Closed sschuberth closed 1 year ago

sschuberth commented 1 year ago

I'm proposing to add a Contents mode to ColumnWidth that works similar to Fixed, but automatically sets the width to the maximum length of text in any row of that column.

My use-case is very much related to #13: The cell contents of the grid I'm using get truncated as the terminal width is detected incorrectly, see https://github.com/ajalt/mordant/issues/67#issuecomment-1658341307. So I'd like to force the contents of some important cells to be fully shown nonetheless.

ajalt commented 1 year ago

It sounds like what you're asking for is already how ColumnWidth.Auto works: it tries to be as wide as its widest cell. Mordant will never create a table wider than the terminal width; even Fixed columns will shrink if they can't fit.

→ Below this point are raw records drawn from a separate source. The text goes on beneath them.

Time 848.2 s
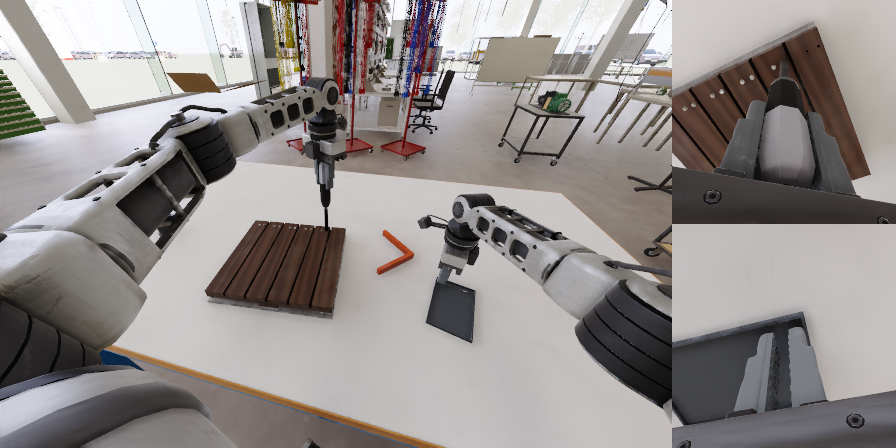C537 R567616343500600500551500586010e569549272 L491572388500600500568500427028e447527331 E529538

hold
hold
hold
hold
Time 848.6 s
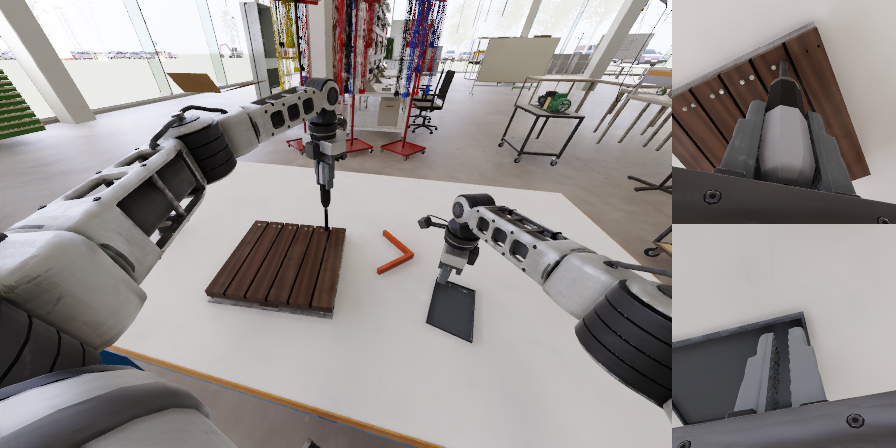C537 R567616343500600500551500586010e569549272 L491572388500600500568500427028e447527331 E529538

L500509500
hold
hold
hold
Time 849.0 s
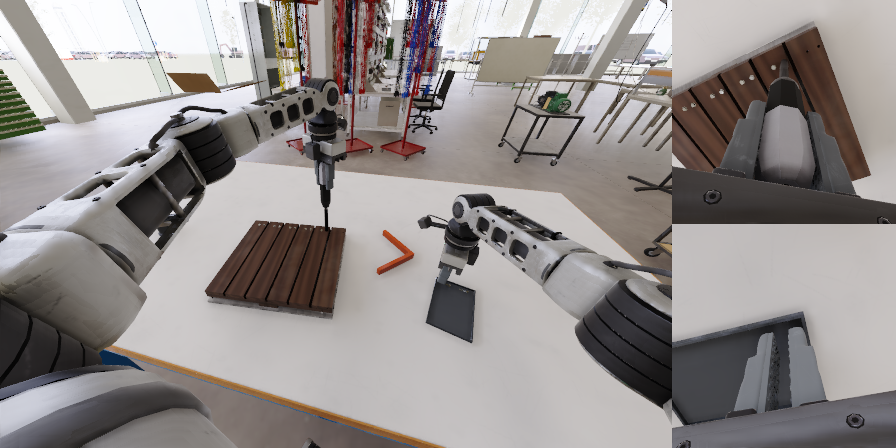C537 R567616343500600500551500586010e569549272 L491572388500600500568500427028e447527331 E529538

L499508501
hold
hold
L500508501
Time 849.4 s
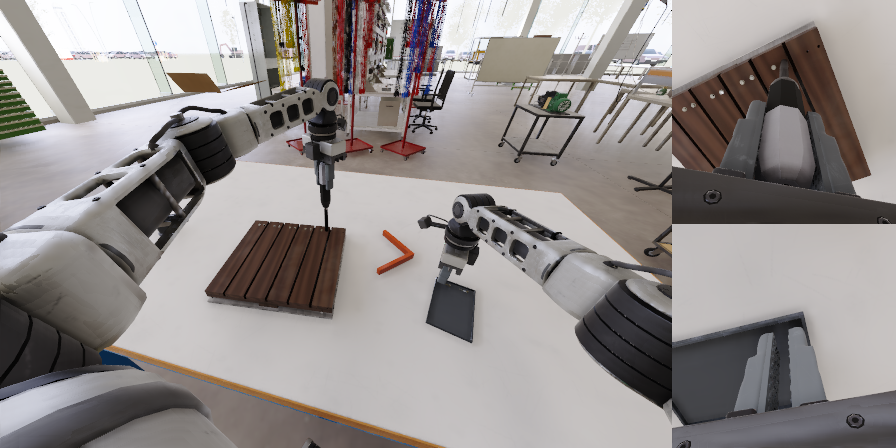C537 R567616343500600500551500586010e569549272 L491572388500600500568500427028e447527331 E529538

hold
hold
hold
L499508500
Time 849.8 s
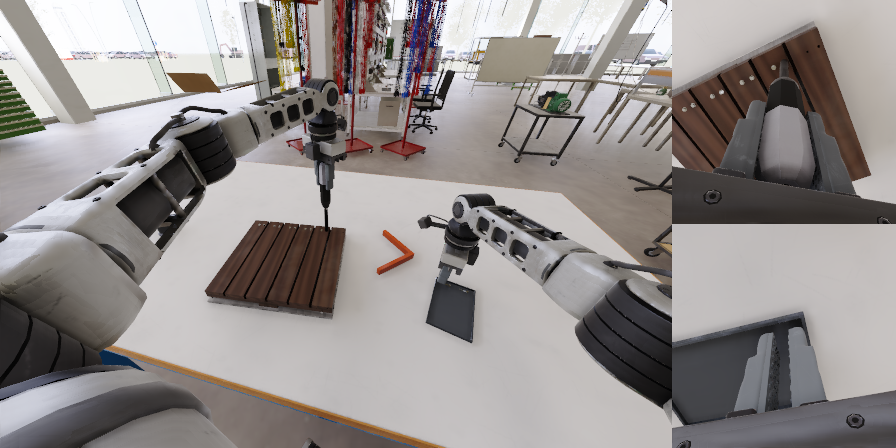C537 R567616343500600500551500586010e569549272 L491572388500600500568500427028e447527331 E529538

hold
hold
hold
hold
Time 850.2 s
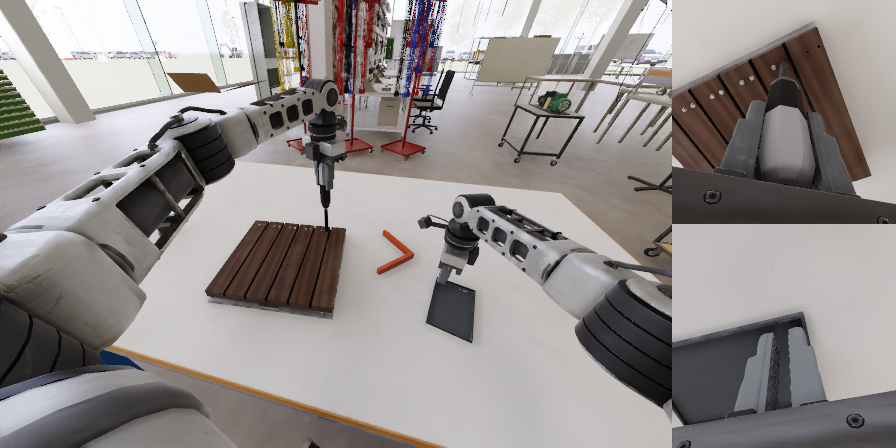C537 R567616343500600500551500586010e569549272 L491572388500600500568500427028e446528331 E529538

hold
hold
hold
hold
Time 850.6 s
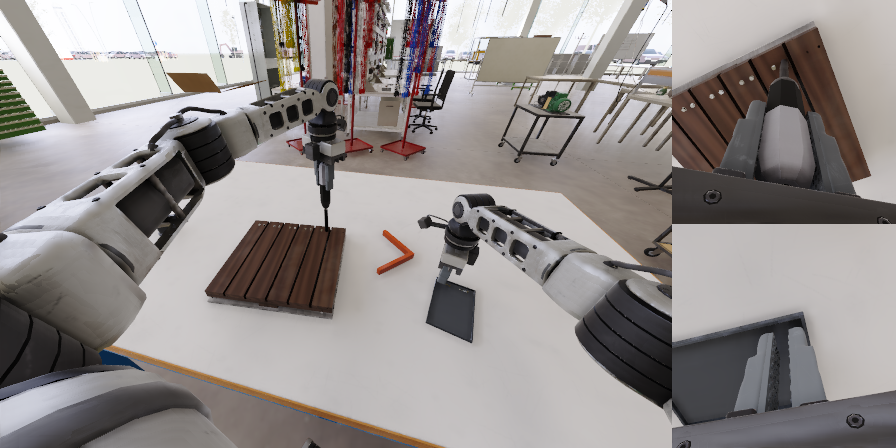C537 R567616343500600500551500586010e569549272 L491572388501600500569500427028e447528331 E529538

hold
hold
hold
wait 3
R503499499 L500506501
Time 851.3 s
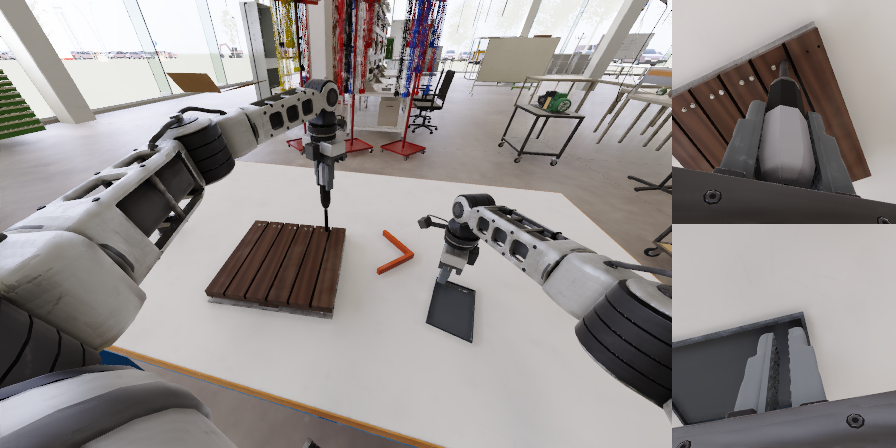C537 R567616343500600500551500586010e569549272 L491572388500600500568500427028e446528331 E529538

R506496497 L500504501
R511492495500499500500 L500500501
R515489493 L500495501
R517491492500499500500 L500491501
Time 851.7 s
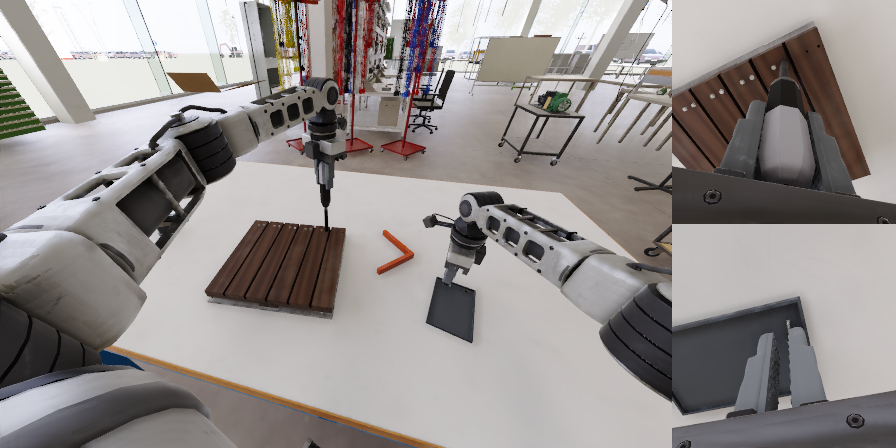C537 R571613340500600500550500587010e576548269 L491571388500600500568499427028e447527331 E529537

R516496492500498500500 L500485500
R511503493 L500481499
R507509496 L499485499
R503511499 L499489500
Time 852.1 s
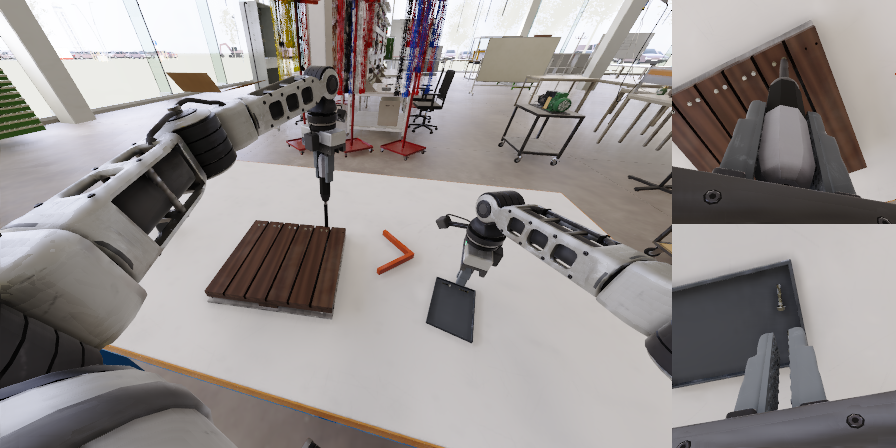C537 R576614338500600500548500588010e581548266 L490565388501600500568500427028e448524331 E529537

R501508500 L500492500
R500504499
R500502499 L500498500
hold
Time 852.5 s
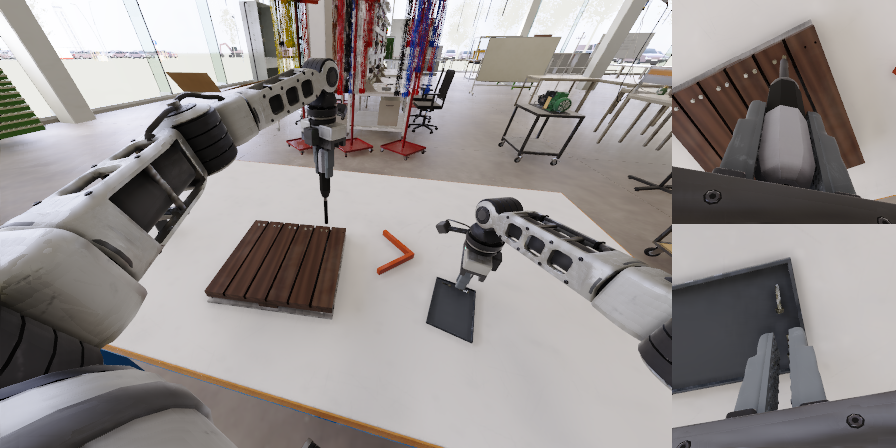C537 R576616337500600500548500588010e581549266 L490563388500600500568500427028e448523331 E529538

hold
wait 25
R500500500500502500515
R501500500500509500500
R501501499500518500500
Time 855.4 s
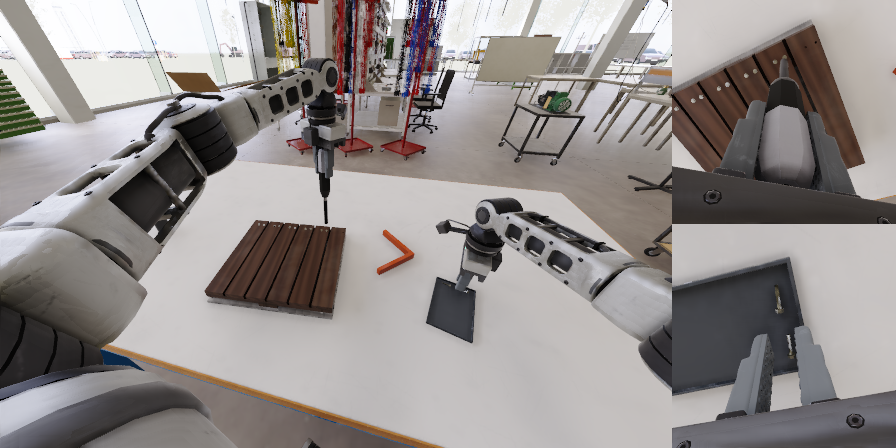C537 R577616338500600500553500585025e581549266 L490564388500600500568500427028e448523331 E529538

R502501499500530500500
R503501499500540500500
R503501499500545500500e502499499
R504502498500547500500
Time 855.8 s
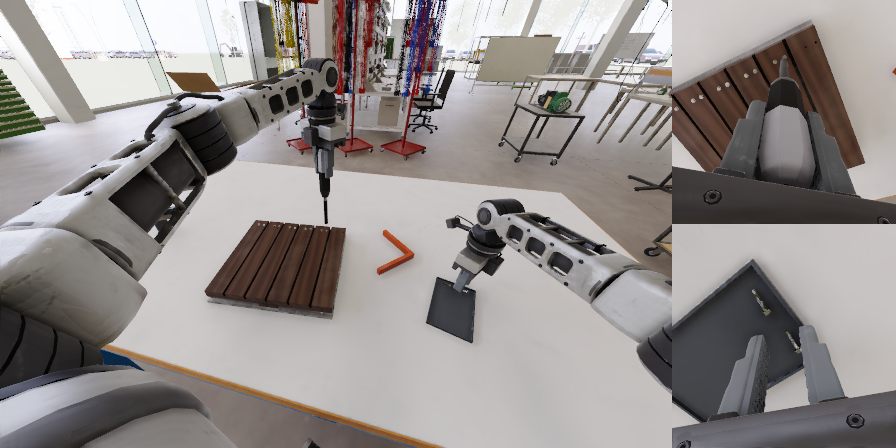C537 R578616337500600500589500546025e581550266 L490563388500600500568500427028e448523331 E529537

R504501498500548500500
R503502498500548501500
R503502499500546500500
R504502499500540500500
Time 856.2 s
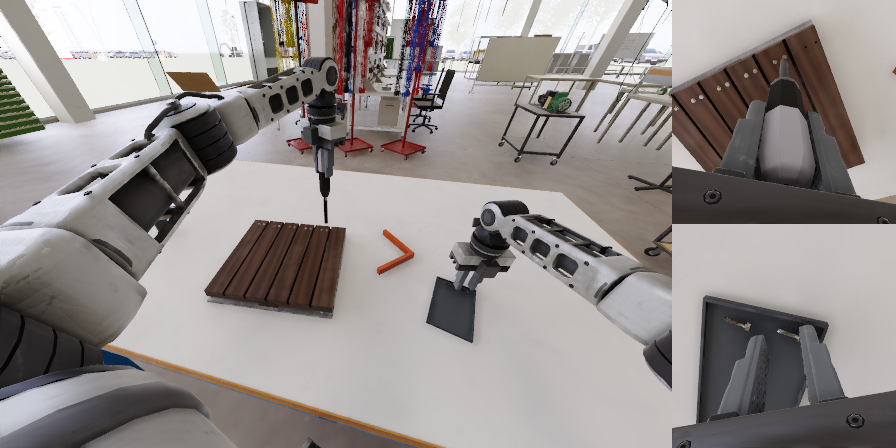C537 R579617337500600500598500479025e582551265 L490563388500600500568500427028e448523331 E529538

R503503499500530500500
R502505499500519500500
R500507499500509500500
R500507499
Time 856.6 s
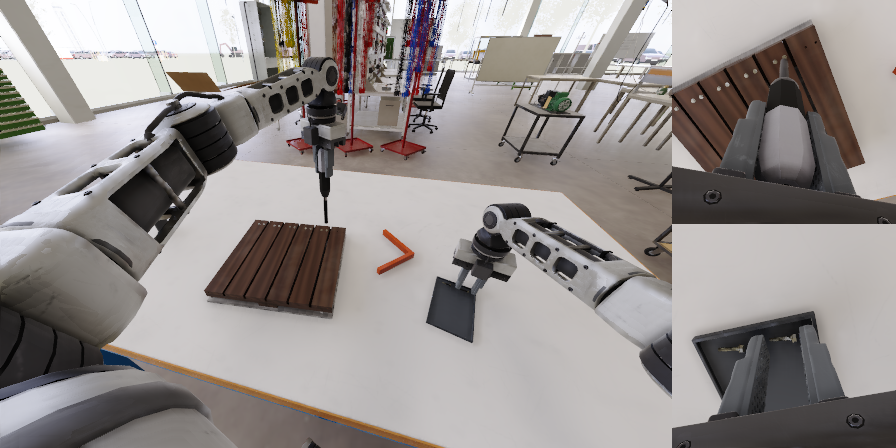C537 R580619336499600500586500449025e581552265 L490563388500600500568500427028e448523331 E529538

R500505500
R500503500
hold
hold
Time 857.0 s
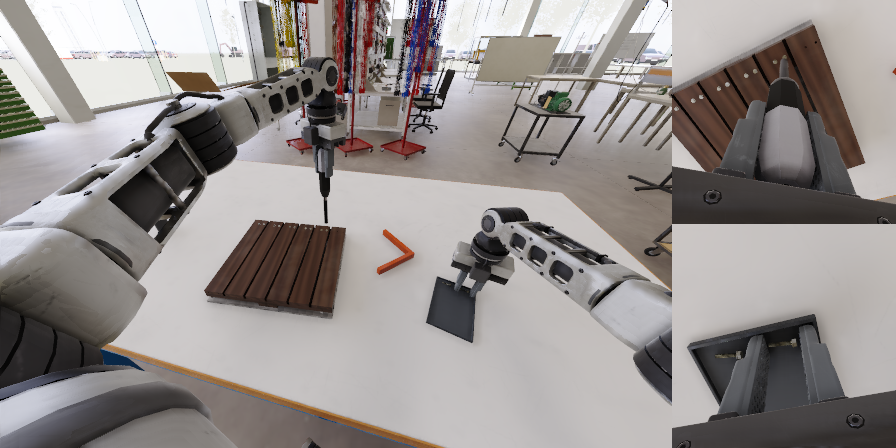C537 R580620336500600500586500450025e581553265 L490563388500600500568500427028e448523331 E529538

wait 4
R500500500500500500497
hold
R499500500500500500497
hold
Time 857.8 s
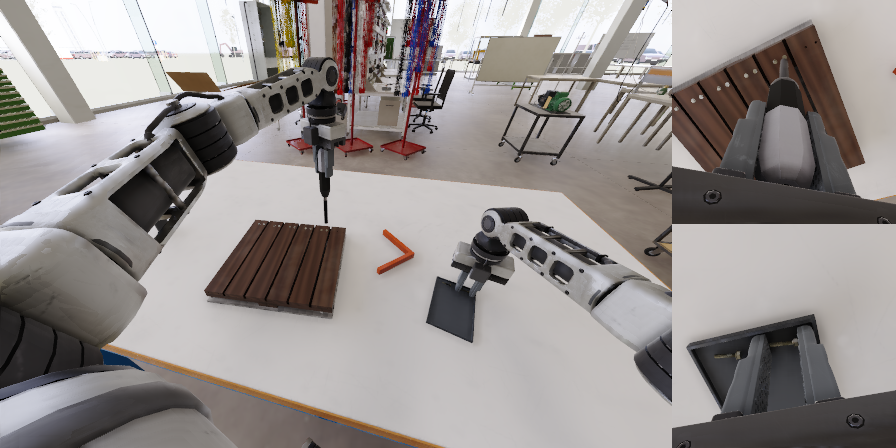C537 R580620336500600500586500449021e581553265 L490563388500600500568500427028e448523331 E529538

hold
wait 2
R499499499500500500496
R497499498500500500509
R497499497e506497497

sschuberth commented 1 year ago

Actually, I tried ColumnWidth.Auto already (as it's the default), but if the terminal is too narrow to show all cell contents in full width, what happens is that contents of all cells get truncated. But I want some cells to not be truncated under any circumstances (and rather truncate some other cells earlier).

I also tried to achieve that via ColumnWidth.Expand(...), but I failed.

ajalt commented 1 year ago

I think I'd want to implement that as something like WeightedAuto(weight: Int), which would behave like Auto when there's enough space to fit the table, and would behave like Expand when columns need to be shrunk, but it would get priority over Auto and Expand columns if they exist. Or maybe it would be simpler to make Auto equivalent to WeightedAuto(1) and avoid adding another tier of priority. Then you could use something like WeightedAuto(99) to allocate everything to a column.

For now, the easiest way to get what you want is to probably pick a width for those columns you want to keep and use Fixed for them.

sschuberth commented 1 year ago

For now, the easiest way to get what you want is to probably pick a width for those columns you want to keep and use Fixed for them.

Yeah, that's what I did 👍🏻

ajalt commented 1 year ago

After working on the design some more, I ended up generalizing all the width behaviors into a new ColumnWidth.Custom class. This enables more types of behavior than adding another special case, and ended up simplifying the implementation by removing some branches.

You can get the behavior asked for in this issue with ColumnWidth.Custom(width=null, expandWeight=null, priority=4)

sschuberth commented 1 year ago

You can get the behavior asked for in this issue with ColumnWidth.Custom(width=null, expandWeight=null, priority=4)

Thanks for this! However, could we get a constant for the highest priority now? It seems a bit unclean to hard-code it to 4 here.

sschuberth commented 1 year ago

On a related note, maybe it makes sense to turn priority into an abstract property of ColumnWidth now? That way one could easily get the highest priority by max'ing over the sealed subclasses.

ajalt commented 1 year ago

In the next major version I'll get rid of all the subclasses and have them all be instances of Custom so you'll be able to do Fixed.priority etc. But that's a breaking change, so I'm holding off for now.